Пальцы не слушаются, я не могу развязать тесемки. Ничего не понимаю, но чертов
мешочек — единственное, что спасает меня от новой истерики. Приходится попросить Керри о
помощи. Однако, как только у нее в руках оказывается кольцо Брюса — то самое, которое
настоящее, не фальшивое (да здравствует ирония!), я начинаю жалеть о своей просьбе. И чтобы
не объяснять происходящее и не признаваться в своей слабости, я снова начинаю реветь —
сначала понарошку, чтобы Керри и Лайонел ушли, а потом плач становится до боли
правдивым. И, наконец, приходят слезы.
Мой мир наполнен детьми. Когда я подъезжаю к окну (а после операции я передвигаюсь в
кресле), там обязательно дети. Когда выхожу из комнаты, меня встречают радостными криками
Джулиан, Марион и Кики. Все вместе. Или по-отдельности. Их голоса не умолкают. В доме
Прескотт стены, наверное, из картона. Когда бы я ни заснула, меня будит детский плач. Или
смех. Или крик. Или частый топот ножек. Иногда я не уверена, что не сошла с ума, эти звуки
пробиваются даже сквозь подушку, под которой я прячу голову. Может быть, у меня
шизофрения? Может быть, мне все это мерещится?
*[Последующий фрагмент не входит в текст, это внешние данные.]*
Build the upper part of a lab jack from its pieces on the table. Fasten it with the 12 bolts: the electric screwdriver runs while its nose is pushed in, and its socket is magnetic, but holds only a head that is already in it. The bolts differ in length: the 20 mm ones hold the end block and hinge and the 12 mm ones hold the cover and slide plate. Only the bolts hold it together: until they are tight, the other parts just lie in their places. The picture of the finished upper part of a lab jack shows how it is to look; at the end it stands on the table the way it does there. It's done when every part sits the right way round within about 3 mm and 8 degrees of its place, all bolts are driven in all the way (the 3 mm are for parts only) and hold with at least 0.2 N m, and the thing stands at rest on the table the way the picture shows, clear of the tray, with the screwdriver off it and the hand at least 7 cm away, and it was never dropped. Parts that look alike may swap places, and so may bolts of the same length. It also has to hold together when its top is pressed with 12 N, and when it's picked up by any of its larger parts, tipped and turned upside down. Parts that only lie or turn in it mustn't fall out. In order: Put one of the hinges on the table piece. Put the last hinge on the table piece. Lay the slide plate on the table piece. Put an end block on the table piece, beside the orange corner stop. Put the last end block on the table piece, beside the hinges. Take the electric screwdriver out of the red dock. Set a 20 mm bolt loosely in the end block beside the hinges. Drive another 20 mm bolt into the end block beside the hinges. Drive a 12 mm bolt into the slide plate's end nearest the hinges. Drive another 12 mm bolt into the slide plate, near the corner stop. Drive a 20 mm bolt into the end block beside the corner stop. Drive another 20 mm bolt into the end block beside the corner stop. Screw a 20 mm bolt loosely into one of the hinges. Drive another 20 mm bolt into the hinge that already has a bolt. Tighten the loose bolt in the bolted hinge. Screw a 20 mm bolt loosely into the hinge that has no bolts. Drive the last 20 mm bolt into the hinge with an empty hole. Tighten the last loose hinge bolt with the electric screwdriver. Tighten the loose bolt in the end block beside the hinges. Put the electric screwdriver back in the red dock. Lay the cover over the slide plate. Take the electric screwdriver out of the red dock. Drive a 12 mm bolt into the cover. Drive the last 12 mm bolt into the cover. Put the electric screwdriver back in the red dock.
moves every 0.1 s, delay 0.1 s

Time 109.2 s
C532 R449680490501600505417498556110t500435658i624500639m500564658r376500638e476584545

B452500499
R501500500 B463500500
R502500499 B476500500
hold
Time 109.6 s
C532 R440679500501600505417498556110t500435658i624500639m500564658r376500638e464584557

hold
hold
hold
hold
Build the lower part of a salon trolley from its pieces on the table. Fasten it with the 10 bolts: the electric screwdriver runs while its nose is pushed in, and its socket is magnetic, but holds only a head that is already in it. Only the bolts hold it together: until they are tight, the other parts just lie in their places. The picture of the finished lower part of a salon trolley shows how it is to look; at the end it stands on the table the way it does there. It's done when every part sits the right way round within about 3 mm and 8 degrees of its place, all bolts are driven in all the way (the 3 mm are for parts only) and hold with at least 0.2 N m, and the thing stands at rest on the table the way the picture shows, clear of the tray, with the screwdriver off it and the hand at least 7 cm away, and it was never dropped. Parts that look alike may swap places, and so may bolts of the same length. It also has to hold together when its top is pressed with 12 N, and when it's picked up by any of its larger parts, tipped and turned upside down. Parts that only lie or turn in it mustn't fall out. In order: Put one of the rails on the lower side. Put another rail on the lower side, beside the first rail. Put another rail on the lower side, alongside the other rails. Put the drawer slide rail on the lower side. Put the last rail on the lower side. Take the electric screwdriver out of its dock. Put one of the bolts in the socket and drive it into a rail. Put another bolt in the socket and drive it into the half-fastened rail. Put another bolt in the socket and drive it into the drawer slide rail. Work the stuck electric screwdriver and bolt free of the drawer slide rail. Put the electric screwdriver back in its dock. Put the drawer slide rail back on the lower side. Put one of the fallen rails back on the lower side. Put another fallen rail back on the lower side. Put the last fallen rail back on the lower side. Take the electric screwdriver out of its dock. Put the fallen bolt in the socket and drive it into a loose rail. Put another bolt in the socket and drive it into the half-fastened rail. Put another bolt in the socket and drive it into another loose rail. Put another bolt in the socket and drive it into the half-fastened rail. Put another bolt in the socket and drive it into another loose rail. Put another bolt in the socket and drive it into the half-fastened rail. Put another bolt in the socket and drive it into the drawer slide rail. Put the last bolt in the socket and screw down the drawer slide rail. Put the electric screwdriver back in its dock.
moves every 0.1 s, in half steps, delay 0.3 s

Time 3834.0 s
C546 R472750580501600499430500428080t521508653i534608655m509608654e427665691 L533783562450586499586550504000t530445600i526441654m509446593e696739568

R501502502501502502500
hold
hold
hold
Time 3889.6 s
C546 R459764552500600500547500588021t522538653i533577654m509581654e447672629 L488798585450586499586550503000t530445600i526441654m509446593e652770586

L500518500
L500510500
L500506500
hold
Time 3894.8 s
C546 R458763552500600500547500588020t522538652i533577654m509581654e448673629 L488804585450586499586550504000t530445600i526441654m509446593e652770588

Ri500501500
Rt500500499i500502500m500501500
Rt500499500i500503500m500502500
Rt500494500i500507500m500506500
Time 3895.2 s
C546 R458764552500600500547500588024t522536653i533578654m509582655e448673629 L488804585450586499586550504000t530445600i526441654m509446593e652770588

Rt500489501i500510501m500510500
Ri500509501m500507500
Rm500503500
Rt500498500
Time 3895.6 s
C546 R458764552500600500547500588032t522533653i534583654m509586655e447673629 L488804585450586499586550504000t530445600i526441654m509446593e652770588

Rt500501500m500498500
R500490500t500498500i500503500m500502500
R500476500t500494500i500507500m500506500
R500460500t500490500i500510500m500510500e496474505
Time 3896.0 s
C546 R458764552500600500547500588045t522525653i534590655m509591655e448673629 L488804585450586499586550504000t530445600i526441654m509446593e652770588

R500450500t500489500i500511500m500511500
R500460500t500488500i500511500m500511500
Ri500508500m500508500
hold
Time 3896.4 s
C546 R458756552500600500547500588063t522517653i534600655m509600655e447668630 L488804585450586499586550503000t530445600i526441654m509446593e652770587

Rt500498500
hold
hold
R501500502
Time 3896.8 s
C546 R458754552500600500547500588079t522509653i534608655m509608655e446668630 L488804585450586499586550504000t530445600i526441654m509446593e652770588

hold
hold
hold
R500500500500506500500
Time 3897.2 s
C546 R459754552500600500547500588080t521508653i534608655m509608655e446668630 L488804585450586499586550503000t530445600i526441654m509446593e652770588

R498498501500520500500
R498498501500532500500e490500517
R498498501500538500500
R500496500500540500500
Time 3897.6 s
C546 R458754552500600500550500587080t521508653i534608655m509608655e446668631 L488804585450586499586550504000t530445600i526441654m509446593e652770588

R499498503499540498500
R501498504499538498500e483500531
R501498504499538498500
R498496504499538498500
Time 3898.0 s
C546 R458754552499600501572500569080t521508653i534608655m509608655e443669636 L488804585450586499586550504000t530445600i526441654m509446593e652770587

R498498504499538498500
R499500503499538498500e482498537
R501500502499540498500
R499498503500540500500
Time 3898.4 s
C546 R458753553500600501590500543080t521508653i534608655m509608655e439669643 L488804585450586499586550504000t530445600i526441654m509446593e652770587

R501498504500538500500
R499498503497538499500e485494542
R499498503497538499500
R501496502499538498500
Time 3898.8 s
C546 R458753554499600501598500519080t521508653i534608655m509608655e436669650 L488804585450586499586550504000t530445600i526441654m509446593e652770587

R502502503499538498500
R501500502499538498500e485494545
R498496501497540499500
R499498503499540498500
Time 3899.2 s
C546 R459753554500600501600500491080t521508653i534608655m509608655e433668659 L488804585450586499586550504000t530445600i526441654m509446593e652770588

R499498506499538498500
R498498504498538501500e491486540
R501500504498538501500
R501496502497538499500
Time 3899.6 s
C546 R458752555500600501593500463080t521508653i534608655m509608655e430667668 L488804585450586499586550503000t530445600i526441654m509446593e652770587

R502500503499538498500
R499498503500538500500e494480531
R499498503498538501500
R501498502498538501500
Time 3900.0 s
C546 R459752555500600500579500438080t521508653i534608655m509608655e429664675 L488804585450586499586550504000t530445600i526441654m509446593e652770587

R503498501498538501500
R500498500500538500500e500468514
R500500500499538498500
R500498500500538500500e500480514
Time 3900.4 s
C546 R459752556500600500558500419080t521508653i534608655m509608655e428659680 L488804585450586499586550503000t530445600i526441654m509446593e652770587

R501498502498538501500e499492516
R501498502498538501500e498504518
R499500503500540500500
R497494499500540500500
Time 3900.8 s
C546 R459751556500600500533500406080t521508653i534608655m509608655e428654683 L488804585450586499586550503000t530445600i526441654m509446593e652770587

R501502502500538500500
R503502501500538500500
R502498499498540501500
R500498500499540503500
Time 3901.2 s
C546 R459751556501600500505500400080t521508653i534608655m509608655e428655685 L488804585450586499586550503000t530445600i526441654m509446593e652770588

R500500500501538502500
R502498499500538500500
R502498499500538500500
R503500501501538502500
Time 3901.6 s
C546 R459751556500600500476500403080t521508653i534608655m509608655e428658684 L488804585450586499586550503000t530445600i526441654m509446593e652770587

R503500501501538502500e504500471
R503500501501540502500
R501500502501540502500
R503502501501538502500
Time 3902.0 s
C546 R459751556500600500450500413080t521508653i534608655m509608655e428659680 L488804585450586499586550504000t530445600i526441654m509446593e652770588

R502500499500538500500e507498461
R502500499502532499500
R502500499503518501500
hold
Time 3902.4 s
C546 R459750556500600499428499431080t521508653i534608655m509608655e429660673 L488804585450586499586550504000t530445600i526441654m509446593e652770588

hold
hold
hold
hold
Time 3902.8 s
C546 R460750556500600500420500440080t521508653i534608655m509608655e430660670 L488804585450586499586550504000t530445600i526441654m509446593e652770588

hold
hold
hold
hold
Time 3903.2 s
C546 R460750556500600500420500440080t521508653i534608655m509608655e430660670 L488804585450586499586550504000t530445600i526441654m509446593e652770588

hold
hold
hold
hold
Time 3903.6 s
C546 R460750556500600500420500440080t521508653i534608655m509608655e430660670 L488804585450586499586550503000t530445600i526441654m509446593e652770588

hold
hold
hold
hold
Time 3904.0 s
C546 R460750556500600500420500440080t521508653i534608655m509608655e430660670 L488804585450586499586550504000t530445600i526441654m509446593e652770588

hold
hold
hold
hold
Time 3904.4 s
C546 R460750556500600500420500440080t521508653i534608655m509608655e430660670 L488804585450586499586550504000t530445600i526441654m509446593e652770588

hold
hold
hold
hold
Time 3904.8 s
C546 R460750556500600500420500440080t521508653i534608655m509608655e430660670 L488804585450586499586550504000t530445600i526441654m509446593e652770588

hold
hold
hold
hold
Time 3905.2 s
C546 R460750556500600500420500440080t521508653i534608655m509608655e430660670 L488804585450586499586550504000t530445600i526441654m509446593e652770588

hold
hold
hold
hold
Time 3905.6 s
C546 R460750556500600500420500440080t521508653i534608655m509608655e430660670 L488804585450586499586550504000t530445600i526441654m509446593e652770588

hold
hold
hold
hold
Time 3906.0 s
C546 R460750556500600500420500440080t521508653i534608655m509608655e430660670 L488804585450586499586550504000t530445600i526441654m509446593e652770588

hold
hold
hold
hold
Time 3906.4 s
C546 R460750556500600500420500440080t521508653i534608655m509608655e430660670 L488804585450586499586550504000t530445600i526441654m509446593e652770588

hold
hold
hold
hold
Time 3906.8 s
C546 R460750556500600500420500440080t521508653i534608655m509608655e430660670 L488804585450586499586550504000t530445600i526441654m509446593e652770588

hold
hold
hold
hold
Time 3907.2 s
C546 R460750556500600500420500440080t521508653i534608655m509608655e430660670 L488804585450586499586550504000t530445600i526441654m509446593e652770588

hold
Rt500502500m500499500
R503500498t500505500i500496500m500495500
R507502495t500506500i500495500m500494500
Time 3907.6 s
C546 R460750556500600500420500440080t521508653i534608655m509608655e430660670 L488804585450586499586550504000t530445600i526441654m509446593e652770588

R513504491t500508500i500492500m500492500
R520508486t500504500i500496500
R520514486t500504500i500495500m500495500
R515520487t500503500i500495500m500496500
Но в моей комнате детей нет. Они везде, но только не со мной. Сюда заходят только Керри
и Лайонел. Стараюсь отвлечься мыслями о делах… Но какие у меня могут быть дела? Я не
включала телефон с тех пор, как он разрядился в больнице. И даже не попыталась разобрать
сумки, в одной из которых ноутбук. Из роскошной квартирки их привезла Керри. Даже если бы
я могла подняться по лестнице, не думаю, что смогла бы жить там снова. Я не могу даже думать
о месте, где надеялась стать счастливее. И, думаю, я никогда не переступлю порог аудитории, в
которой должен был состояться экзамен…
Но я не в состоянии что-либо решить. Я просто лежу на кровати и мечтаю о волшебном
щелчке пальцев, который решил бы все мои проблемы. В детстве я читала много чудесных
сказок, да так и не выбралась из них в действительность. А пора бы перестать верить в чудеса!
Керри регулярно общается с врачами. Они велят заставить меня вставать, потому что иначе
я никогда не поправлюсь. И однажды вечером ко мне в комнату приходит Лайонел. Он
бесцеремонно стягивает с моей головы подушку и хватает меня на руки прямо с одеялом. Я
пытаюсь вырываться, но он сильный — утаскивает меня в гостиную и сажает на диван. Вокруг
дети. Они радуются, выкрикивают мое имя. Зачем? Я же им чужая. А потом Керри делает кое-
что совсем отвратительное: она сажает мне на колени Марион. Вот ведь кудрявая стерва! Если
бы она провернула это с Кики, я бы сказала, что боюсь ее уронить, если бы с Джулианом —
стала бы ныть, что тяжело, да и вообще он уже взрослый мальчик, нечего ему сидеть на руках.
Но Марион… ее зеленые глаза заглядывают в самую душу. И в них читается полное обожание.